Once I figure out how to hold t'other end without crushing the threads, I'll thread the other end as well. That will give me a unit I can assemble between two elbows, and will replace the vertical pipe that you can see in my avatar.

I've also got 10mtrs of 10mm "microbore" soft copper pipe, which I intend to wrap either:

a) around, or
b) inside of

the heat-x tube.

Option a) is the one that definitely won't ever clog up with crap, as the internal surface is smooth bore. That's the upside. The downsides are; less thermal capture (some of the exhaust will travel straight up the centre, not releasing its heat to the walls. I may be able to partially fix this by introducing some kind of turbulence-inducing vanes or baffles. The other downside is the only transfer of heat to water is via the copper which is in contact with the aluminium. To maximise this, I could cut a spiral groove into the ali, into which the copper pipe sits snugly. This will increase the contact patch to around 50%; the whole thing can then be wrapped in shiny aluminium foil, and then insulation, to try to keep as much heat inside as possible.

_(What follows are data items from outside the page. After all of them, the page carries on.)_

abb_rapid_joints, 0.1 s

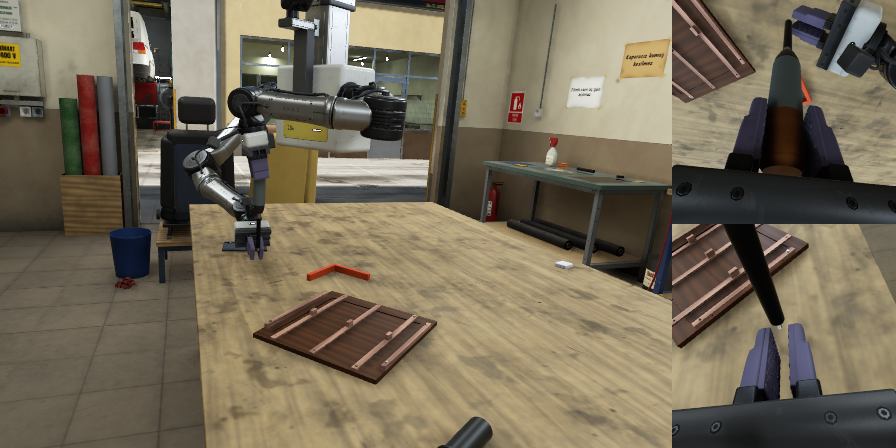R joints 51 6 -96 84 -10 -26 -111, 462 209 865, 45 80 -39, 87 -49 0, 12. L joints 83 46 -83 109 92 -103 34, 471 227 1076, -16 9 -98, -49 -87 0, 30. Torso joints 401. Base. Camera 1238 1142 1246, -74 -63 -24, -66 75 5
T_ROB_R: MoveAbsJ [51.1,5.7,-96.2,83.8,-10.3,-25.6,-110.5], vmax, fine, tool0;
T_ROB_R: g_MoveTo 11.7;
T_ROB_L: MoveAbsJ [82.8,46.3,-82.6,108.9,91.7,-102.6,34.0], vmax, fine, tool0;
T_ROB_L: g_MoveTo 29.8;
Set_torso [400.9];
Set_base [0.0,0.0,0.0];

Option b) may clog up, I don't know... The idea would be to wrap the copper pipe more tightly, and introduce it inside of the exhaust pipe. The copper would be nearly 100% in contact with exhaust gases, and therefore much greater heat extraction should be possible. Downsides - otehr than the possibility of clogging, there's also the acids in the exhaust which may corrode the copper. It would need cleaning as the carbon deposits built up on the copper (irrespective of the clogging possibiloty), reducing efficiency over time.

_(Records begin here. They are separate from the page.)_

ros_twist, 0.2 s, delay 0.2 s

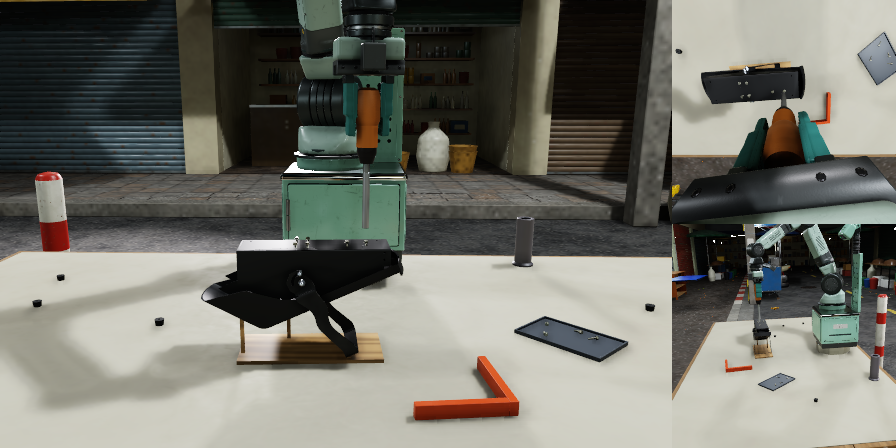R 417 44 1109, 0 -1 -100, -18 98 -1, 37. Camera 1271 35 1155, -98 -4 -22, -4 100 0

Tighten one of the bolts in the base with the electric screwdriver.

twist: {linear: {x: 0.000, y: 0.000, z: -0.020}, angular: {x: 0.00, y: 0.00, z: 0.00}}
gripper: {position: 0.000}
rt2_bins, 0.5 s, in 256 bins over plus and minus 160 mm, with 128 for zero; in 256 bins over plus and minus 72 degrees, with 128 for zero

I have 4x 1/2mtr lengths of aluminium, so I've potentially got 4 goes to get this right In a quick test, the aluminium heated up very rapidly, even with no load on the engine. I chose aluminium because I'd planned on wrapping it in copper & wanted the superior heat conductivity; putting the copper inside hadn't occurred to me at that point. I don't know what effect the engine exhaust will have on the aluminium - it may very well eat it. In which case, I'd be tempted to put a thin stainless steel pipe inside the aluminium pipe - rather than switching to an all-steel pipe.


Over to you clever chaps for you thoughts 

[Crofter]

AdeV, Aluminum and copper are better  materials  for battery plates than partners in a heat exchanger. They are a long ways apart in the activity series. The copper inside the aluminum and exposed to the exhaust acidity might be a problem even if you could roll it tightly enough to get it in there. Boundry layer insulation is a heat transfer balk, as you have identified, as is the layer of fur that the exhaust will soon deposit on the relatively cooler metal it contacts.

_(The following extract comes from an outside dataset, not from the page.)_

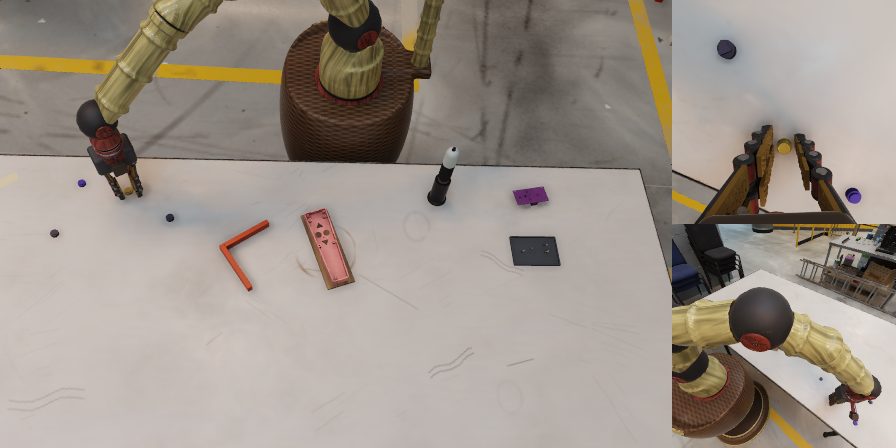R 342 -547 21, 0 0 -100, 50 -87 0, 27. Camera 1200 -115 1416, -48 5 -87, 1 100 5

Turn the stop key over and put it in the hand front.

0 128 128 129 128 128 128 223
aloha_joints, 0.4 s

Winding copper in the grooves OD addresses contact area there to some extent but I think electrolosis corrosion film in the interface will hurt your game.

[mobile_bob]

Ade:

what engine are you building this heat ex to fit?

are you able to run it at a fixed load, or nearly so?

what exhaust input temps have you available?

how long are the engine run time anticipated to be? and how long between runs?


bob g

[AdeV]

Jens - Yep, some kind of sleeve is what I'm looking into, I'm not sure if I've got anything big enough unfortunately, and I'm currently not able to do internal threading at this size (no suitable tool). But.... I will find a way.

Crofter - interesting thoughts on the electrolysis, that hadn't occurred to me. I could, of course, use aluminium tube (if I had any), which would cure that issue & just leave the potential problem of exhaust gas acidity/erosion. The copper tube I'm using is 10mm microbore, and is fully annealed as supplied, so it should easily coil up to fit inside the pipe. I can coil it on the lathe, which will ensure a good tight spiral, plus I can see what's going on at all times. If push came to shove, and it didn't want to coil without flattening, I'd just fill it full of water & cap it at both ends

Bob, the answers to your questions are:

what engine are you building this heat ex to fit?
- It's going on a 6/1 with electric flywheels

are you able to run it at a fixed load, or nearly so?
- At the time of writing, I cannot load the engine at all. However, I anticipate having the alternator mounted and belted up within the next week or so (maybe today if my friendly welders have finished the bracket - but that's unlikely), so I'll be able to put a fairly constant load of anything between 0.5kW and 3kW on.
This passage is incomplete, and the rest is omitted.